Testing Patterns

Hermetic's most uncontroversial use is in unit testing: guarantee that a test really is hermetic, not just hermetic-on-this-laptop. This page collects patterns for using hermetic in pytest and similar frameworks.

A pytest fixture for "no network"

# conftest.py
import pytest
from hermetic import hermetic_blocker

@pytest.fixture
def no_network():
    with hermetic_blocker(block_network=True, allow_localhost=True):
        yield

# tests/test_thing.py
def test_works_offline(no_network):
    # If anything in here calls out to the internet, the test fails
    # loudly with PolicyViolation.
    result = my_module.compute()
    assert result == 42

allow_localhost=True lets you keep using a local test database, a wiremock server, or httpbin running on 127.0.0.1.

A session-scoped guard for the whole test run

# conftest.py
import pytest
from hermetic import hermetic_blocker

@pytest.fixture(scope="session", autouse=True)
def _no_network_for_this_test_run():
    with hermetic_blocker(block_network=True, allow_localhost=True):
        yield

Now every test in the session runs with the network guard. Any test that needs the real network has to override the fixture or use a pytest.mark.skip plus a conditional.

Allow-listing specific external APIs

If you have a small set of trusted endpoints (a captive mock-OAuth server, a fixed staging API), allow-list them:

@pytest.fixture
def constrained_network():
    with hermetic_blocker(
        block_network=True,
        allow_localhost=True,
        allow_domains=["staging.api.example.com"],
    ):
        yield

Catching PolicyViolation in a test

If your test wants to verify that the code under test would have made a network call (rather than swallowing the call silently), catch the exception:

import pytest
from hermetic import hermetic_blocker
from hermetic.errors import PolicyViolation

def test_module_calls_out_to_api():
    with hermetic_blocker(block_network=True):
        with pytest.raises(PolicyViolation, match="api.example.com"):
            my_module.refresh_from_api()

This is a stronger assertion than mocking requests.get: you're asserting the code reached the network layer, not just the HTTP client.

Comparison with pytest-socket / pytest-network

Both of those plugins do something similar (patch socket-level APIs to disable connections during tests). Hermetic differs in:

• Scope. Hermetic also covers subprocess, filesystem, and native imports — useful when you want a multi-axis sandbox in one place.
• Bootstrap. Hermetic can be invoked from the command line to wrap an entire process tree, not just a pytest run. So the same tool serves both unit-test and CLI-runner use cases.
• Allow-list semantics. Hermetic supports suffix-match domain allow-lists, localhost, and a non-overridable cloud metadata deny-list.

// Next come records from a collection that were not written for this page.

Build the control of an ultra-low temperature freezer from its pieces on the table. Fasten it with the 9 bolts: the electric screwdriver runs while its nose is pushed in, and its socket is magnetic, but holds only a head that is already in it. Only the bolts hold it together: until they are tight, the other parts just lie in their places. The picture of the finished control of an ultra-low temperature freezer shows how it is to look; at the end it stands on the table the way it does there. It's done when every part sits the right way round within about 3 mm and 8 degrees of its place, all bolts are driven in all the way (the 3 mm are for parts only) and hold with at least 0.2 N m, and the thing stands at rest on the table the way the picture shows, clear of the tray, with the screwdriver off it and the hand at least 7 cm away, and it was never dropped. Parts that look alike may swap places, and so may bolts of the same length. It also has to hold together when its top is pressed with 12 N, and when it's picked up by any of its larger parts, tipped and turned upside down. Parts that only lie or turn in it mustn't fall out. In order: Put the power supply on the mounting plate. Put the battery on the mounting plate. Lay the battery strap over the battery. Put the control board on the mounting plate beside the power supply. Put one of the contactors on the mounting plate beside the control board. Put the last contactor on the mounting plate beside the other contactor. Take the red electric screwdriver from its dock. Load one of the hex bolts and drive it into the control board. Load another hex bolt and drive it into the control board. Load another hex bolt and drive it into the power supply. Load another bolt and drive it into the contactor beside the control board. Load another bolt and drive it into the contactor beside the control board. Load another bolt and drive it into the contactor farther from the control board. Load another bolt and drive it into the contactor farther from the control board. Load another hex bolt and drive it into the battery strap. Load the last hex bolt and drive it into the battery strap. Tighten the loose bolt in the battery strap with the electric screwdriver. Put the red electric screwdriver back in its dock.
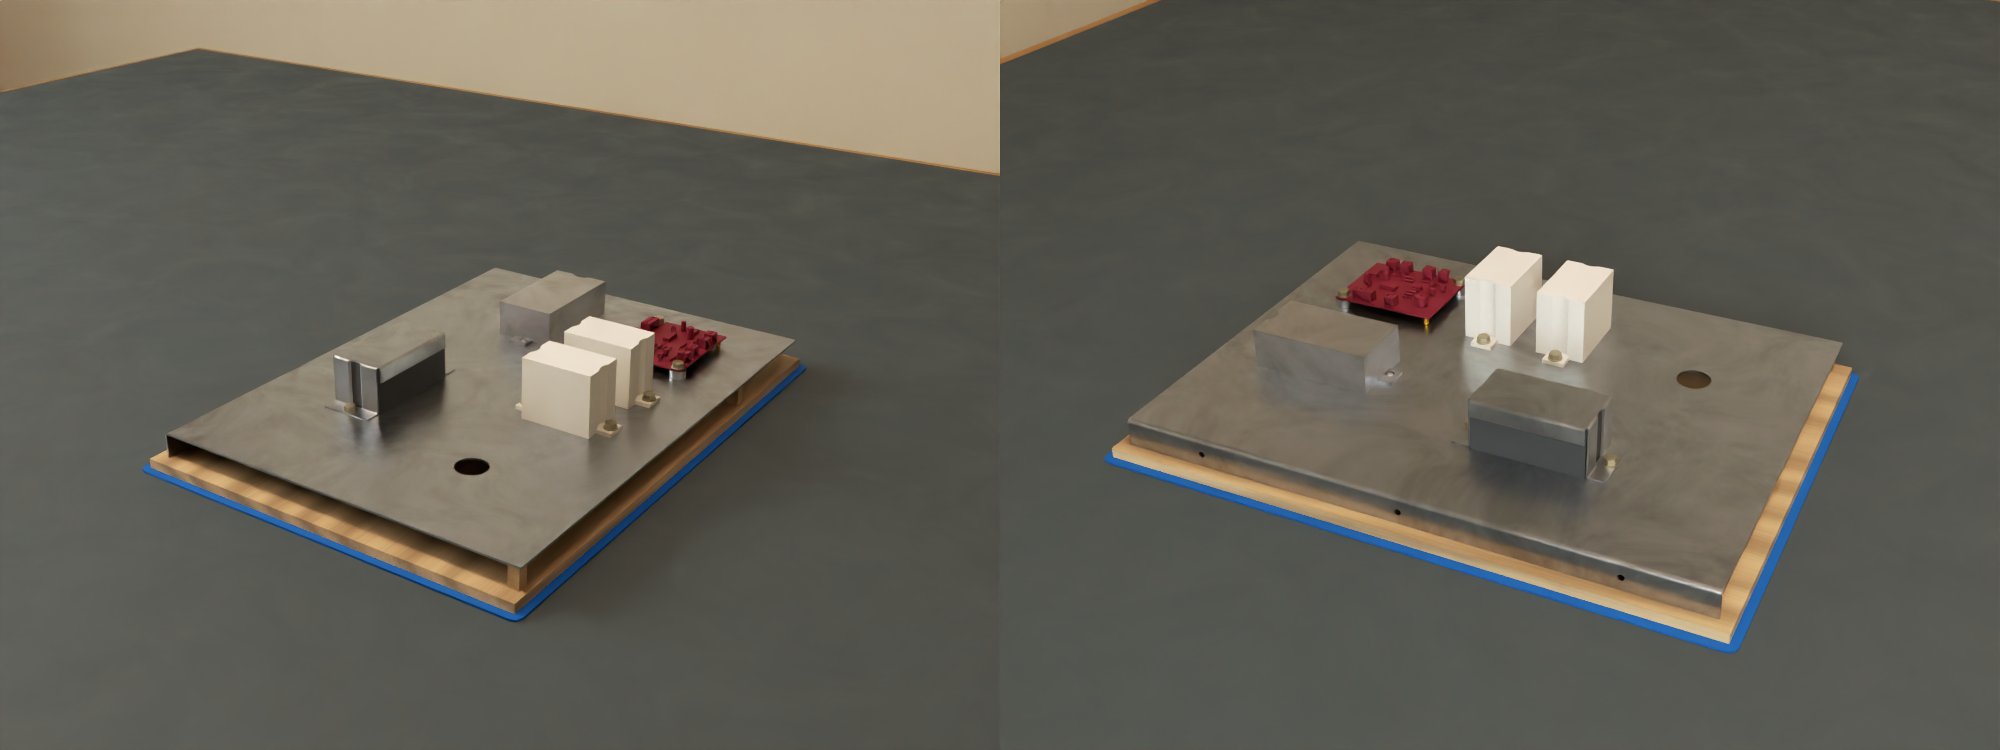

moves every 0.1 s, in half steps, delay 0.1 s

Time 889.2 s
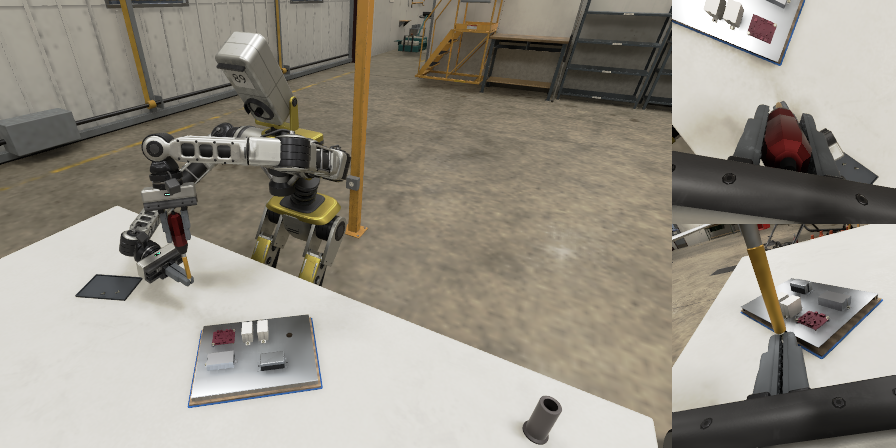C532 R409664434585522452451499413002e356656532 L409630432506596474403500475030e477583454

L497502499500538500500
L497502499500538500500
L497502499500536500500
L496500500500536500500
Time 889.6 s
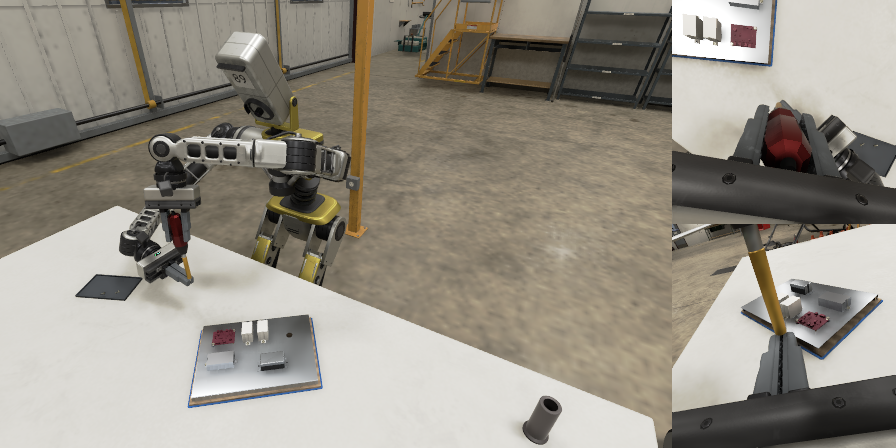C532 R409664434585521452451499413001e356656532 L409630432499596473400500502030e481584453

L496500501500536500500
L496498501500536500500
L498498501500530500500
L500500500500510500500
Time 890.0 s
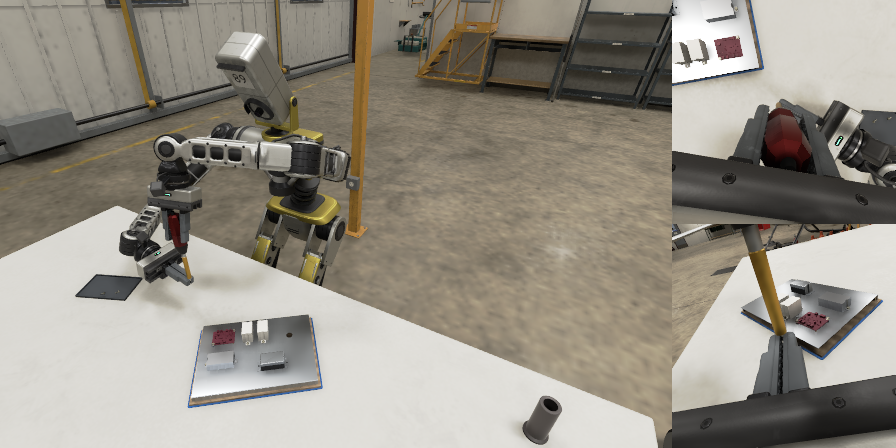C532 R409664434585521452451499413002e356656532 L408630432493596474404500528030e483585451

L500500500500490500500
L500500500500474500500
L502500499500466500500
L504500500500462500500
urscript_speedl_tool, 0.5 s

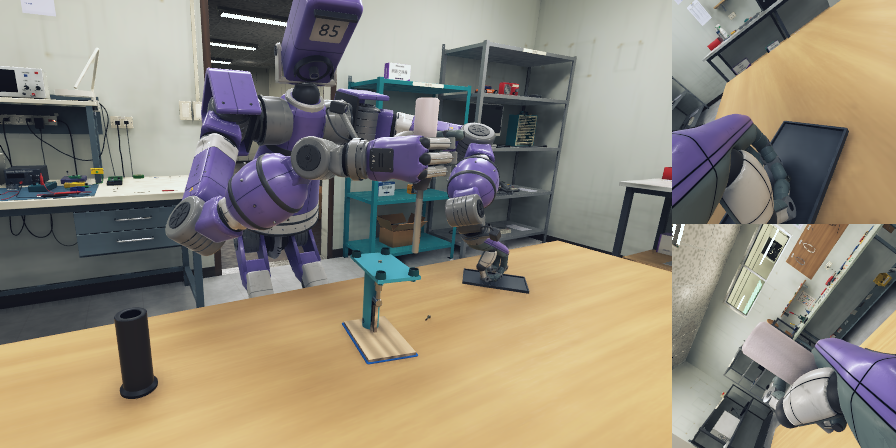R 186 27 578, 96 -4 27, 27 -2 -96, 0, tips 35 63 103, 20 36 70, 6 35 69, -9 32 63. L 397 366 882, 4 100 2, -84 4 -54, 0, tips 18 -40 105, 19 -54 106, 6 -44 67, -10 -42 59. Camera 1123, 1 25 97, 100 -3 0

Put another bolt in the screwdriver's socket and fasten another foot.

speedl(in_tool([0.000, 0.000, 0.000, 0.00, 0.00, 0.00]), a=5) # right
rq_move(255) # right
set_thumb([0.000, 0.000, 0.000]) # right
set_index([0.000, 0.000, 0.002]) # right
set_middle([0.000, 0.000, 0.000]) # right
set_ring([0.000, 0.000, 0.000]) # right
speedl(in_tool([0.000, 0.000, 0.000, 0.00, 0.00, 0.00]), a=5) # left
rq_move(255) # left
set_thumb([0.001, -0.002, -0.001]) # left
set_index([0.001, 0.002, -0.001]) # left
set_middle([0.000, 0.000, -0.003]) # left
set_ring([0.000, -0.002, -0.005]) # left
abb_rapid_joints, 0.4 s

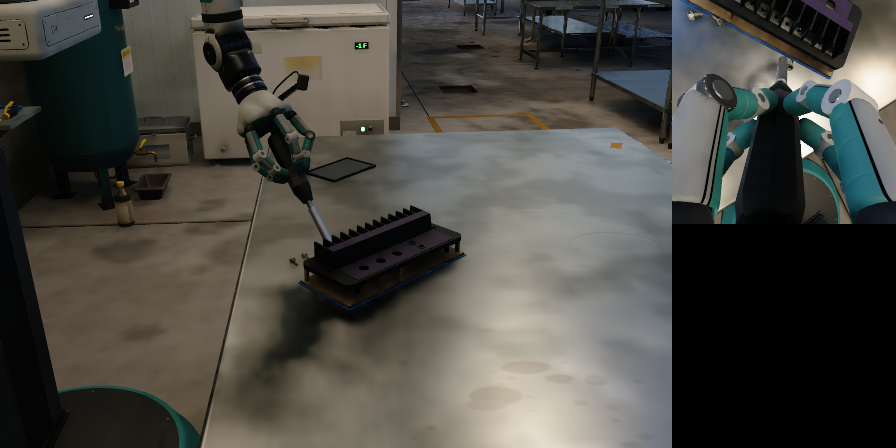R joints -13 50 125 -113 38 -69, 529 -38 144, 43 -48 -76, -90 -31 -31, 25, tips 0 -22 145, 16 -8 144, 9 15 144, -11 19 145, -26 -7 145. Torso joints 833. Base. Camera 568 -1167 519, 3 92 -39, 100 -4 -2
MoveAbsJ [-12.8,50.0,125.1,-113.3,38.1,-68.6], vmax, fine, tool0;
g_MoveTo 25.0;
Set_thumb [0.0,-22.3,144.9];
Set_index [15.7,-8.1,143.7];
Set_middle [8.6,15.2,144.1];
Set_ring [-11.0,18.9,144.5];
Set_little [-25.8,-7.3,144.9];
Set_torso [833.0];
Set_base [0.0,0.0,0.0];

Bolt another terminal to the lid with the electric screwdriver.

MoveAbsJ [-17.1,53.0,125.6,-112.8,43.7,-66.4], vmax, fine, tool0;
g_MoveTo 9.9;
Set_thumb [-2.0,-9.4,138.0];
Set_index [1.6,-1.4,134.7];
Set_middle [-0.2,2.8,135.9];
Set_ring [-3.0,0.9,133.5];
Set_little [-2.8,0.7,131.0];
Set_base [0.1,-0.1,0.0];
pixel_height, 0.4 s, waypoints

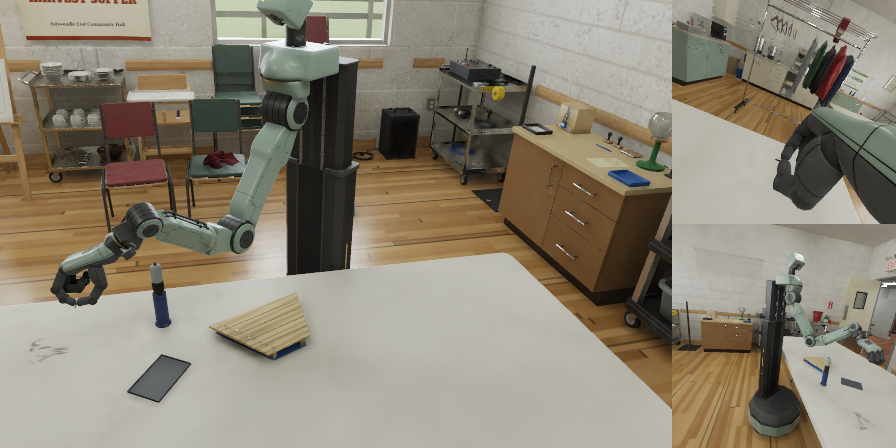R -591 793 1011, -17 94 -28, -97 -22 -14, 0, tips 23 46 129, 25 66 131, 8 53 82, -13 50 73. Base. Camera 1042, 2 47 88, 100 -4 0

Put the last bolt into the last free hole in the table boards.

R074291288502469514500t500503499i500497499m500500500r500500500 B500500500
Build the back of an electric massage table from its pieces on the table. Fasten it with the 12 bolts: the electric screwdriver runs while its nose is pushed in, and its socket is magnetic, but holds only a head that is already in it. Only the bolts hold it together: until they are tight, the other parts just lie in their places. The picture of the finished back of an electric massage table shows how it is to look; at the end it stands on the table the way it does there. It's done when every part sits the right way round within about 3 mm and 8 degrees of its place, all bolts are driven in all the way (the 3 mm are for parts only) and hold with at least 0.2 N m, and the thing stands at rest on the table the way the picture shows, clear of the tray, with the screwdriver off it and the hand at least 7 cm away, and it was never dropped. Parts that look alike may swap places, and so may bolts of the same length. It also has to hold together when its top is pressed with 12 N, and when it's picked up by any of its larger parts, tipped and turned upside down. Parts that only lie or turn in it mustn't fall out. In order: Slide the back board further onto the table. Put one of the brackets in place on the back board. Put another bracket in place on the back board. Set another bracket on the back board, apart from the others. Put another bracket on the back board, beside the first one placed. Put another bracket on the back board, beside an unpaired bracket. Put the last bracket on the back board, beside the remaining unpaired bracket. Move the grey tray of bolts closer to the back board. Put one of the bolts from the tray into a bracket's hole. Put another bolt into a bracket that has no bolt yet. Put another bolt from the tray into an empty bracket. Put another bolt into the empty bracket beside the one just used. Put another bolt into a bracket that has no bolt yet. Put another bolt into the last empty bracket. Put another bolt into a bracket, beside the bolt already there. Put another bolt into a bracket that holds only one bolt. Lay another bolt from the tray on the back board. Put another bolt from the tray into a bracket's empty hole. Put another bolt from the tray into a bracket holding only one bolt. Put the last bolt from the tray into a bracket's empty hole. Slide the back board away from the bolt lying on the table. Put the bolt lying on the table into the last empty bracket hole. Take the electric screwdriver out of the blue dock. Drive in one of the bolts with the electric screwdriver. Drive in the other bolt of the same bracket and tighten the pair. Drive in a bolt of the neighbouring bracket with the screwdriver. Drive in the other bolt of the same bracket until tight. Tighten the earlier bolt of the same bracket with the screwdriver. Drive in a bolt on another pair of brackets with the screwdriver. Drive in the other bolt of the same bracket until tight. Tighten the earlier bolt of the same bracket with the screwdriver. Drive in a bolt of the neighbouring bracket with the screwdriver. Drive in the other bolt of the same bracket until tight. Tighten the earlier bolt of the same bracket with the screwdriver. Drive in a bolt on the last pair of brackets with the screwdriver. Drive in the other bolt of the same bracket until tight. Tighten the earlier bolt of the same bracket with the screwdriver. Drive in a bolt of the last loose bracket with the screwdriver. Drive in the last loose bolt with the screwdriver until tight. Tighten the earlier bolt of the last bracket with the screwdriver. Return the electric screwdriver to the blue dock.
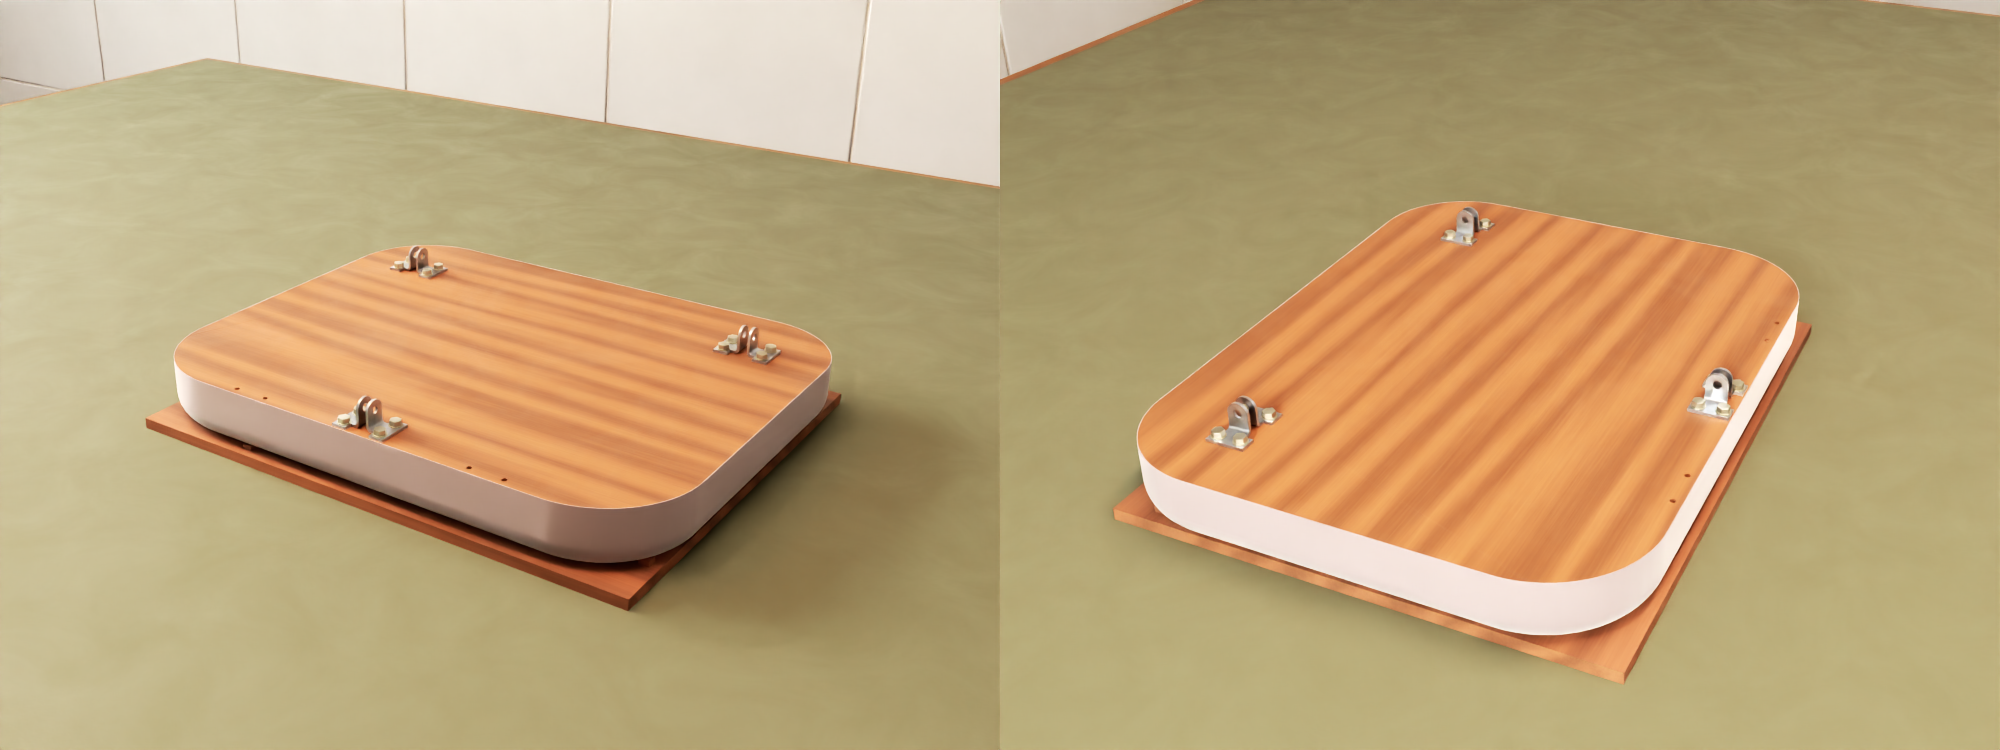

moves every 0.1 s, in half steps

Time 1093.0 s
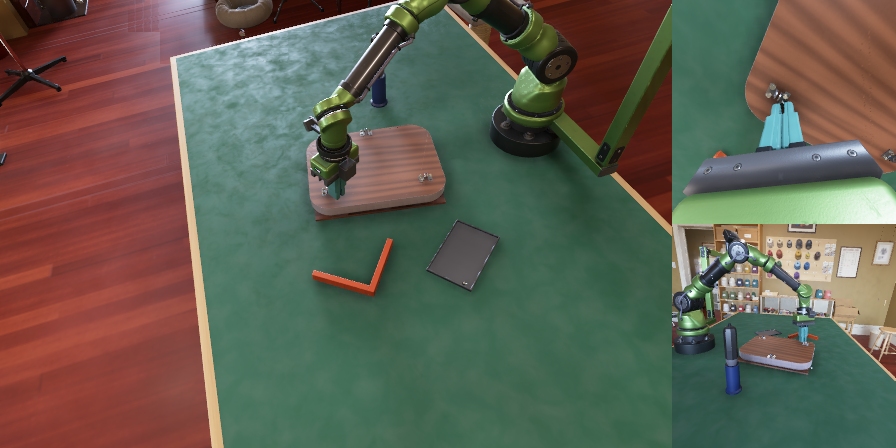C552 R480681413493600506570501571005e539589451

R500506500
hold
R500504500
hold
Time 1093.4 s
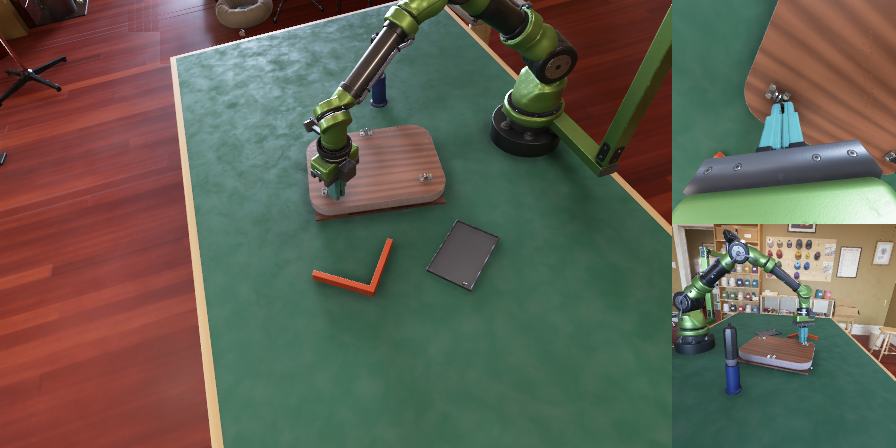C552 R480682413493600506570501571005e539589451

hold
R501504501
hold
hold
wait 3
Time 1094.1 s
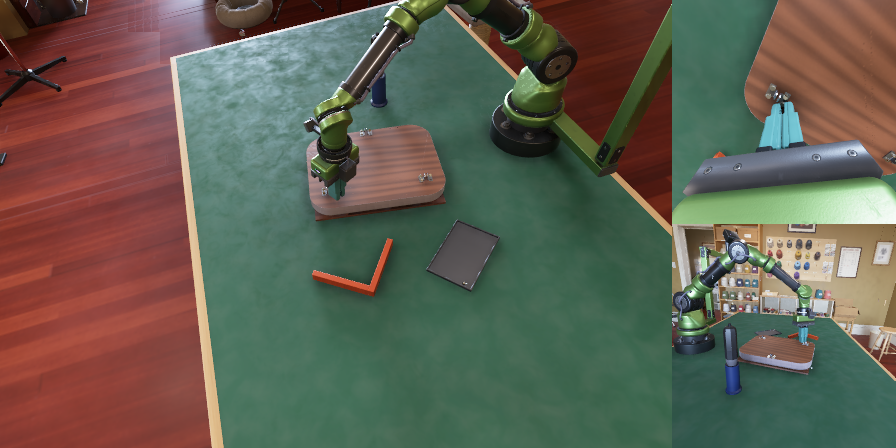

If you only need socket-level test isolation, pytest-socket is smaller and well-trodden. If you need anything else, hermetic gives you the same primitive plus more.

Testing a CLI tool inside its own test suite

If you ship a tool and want to verify it's hermetic-clean, you can run its tests under hermetic in CI:

# .github/workflows/test.yml
- run: pip install -e . hermetic-seal pytest
- run: hermetic --no-network --allow-localhost -- pytest tests/

Any test that makes an unmarked external request fails the build.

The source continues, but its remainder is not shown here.